Friday, August 8, 2008

Derren Brown Flashback: Russian Roulette, Part 2

After months of publicity, Derren Brown's Russian Roulette special aired on October 5, 2003, at 9 PM. It was broadcast in the Netherlands and Australia, as well as Great Britain.

In Great Britain, the special was preceded by a documentary that dealt with the topic of suicide. Between the two programs, Channel 4 ran an advertisement encouraging people with thoughts of suicide to call a help-line number provided. The network was understandably accused of insensitivity when it proceeded to broadcast a game of Russian roulette.

The Show

The broadcast described the process of selecting Derren Brown's assistant. From an initial pool of 12,000 applicants, five people were selected. Over the course of the broadcast, Derren performed tricks using these five, and ultimately selected a single volunteer to assist in his stunt.

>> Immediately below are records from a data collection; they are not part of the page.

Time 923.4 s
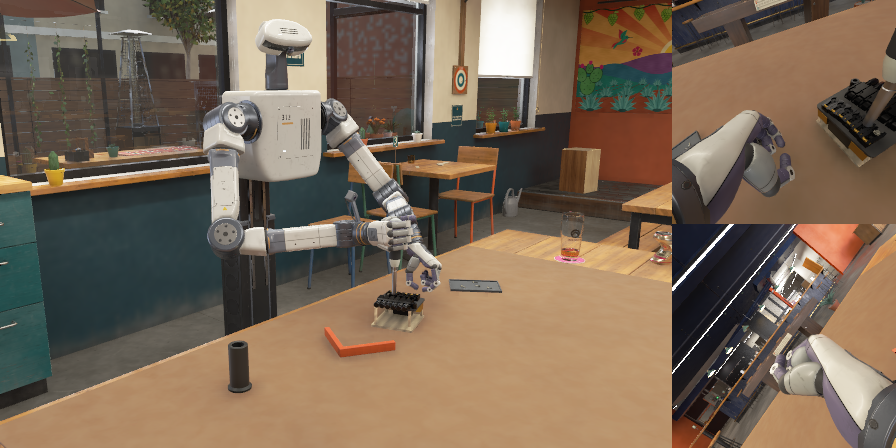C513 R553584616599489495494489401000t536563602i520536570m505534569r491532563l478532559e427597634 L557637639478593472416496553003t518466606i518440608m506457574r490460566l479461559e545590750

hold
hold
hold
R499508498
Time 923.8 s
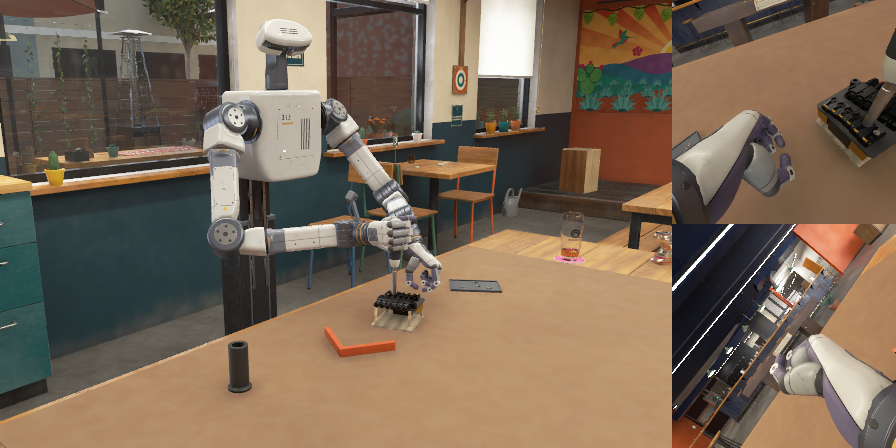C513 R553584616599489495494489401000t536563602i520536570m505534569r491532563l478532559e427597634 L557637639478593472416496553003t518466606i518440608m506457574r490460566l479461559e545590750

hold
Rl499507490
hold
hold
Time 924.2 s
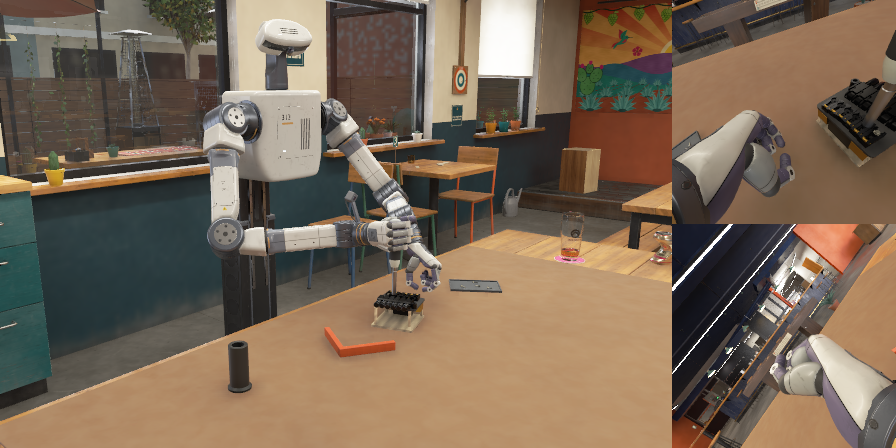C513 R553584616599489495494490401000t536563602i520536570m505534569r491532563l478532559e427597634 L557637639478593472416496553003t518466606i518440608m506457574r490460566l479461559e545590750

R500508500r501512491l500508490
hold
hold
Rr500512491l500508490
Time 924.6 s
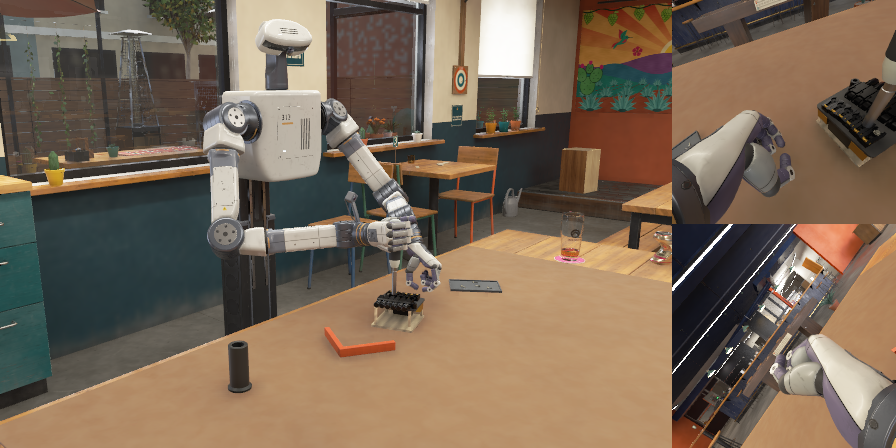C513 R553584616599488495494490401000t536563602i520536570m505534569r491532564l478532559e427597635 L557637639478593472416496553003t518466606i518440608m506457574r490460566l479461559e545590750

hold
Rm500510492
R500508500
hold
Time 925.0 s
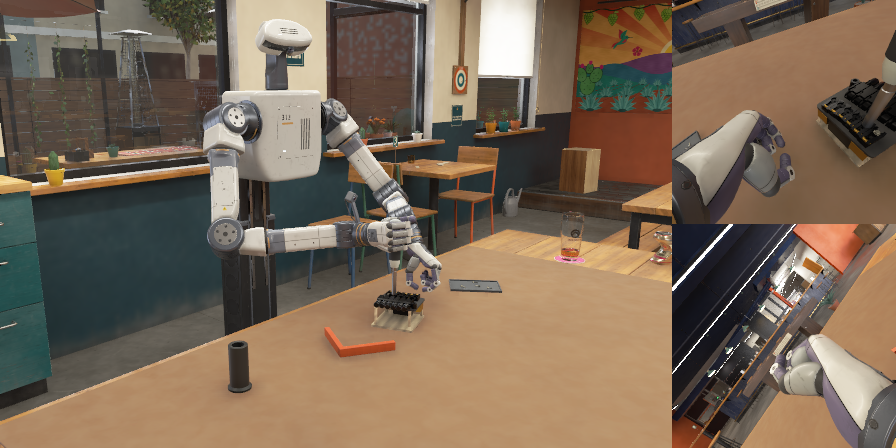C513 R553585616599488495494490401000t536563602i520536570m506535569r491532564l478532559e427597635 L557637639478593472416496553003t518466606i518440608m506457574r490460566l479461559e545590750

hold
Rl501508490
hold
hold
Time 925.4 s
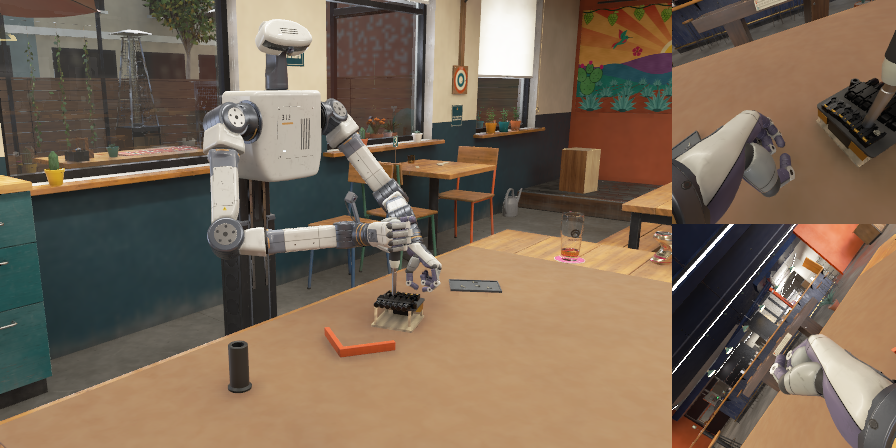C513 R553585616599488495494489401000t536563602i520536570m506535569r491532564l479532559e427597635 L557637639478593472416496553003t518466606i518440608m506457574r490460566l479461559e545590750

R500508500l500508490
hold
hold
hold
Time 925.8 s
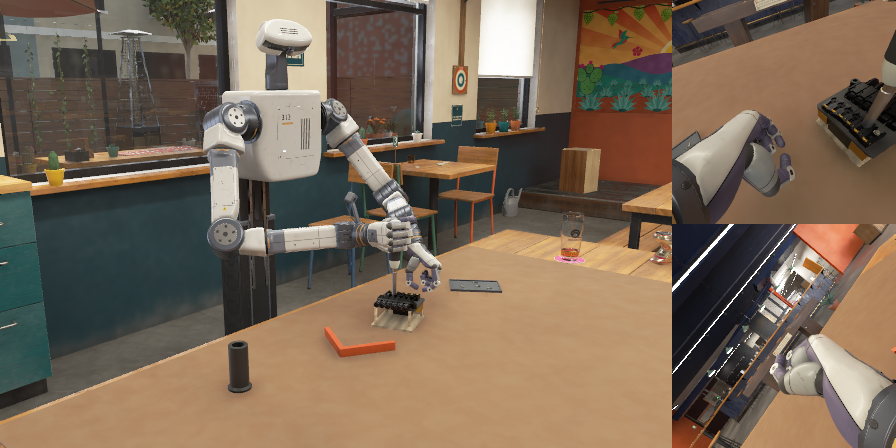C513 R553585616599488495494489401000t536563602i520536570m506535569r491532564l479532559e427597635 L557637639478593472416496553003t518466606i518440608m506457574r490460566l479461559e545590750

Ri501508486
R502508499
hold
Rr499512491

Like the other finalists, the winning volunteer, a reserved man named James, had been investigated and analyzed by psychologists prior to his selection.

Derren lifted the gun to his head and pulled the trigger once, and then a second time. He fired the third shot away from himself, only to reveal that the bullet was not in that chamber, either. He again raised the gun to his head and pulled the trigger.

Nothing happened. Then he aimed at a sandbag and pulled the trigger a fifth time, this time correctly identifying the location of the bullet. Sand flowed out of a hole in the sandbag.

Did he intentionally make an incorrect guess on the third shot, or was it truly a mistake? The error heightened the drama of an already tense situation by making it appear that Derren did not know which chamber the bullet was in.

A spokeswoman for Channel 4 reportedly commented, "If it was a mistake, so what? At least he made the mistake with the sandbag and not with his own head."

After the show, a representative of Derren Brown delivered the following message from Derren: "I'm relieved it's all over. I'm off to have a few whiskies." Brown's parents were reportedly relieved, as well.

Public Reaction

For Derren, the good news kept coming as it was reported that approximately 3 million UK residents had tuned in for the event (12% of the viewing audience), with 3.3 million watching the critical last few minutes of the show.

On October 7, 2003, the Guardian reported that Derren Brown's special had not been filmed in a jurisdiction immune from British gun laws. In fact, the show was filmed in Jersey and police there made certain that no gun laws were violated. Channel 4 reportedly assured the Jersey police that there was no risk of danger. According to the Guardian report, the Jersey police verified that the bullet loaded into Derren Brown's gun was a blank – not a real bullet.

This, of course, contradicted the pre-show hype in which both Channel 4 and Derren Brown claimed that a real bullet would be used. A Jersey police officer was quoted as saying: "This programme was made by a TV company very experienced in pyrotechnics, in making smoke and bullet holes appear. It was no different to film which uses special effects."

Derren's Reaction

Despite the accusations that his trick was a sham, Derren was pleased, specifically commenting that he was delighted with the press coverage his special had generated:

"Coming back after the weekend and seeing this press question of whether it was real or not real, I could not have hoped for a better response… [T]o have the question of was the whole thing real or was it not real, was it a hoax, then that is great. Any magic performer out there in the country would just give their right arm for that. As a performer you want to create a piece of really riveting television and an event that people will talk about."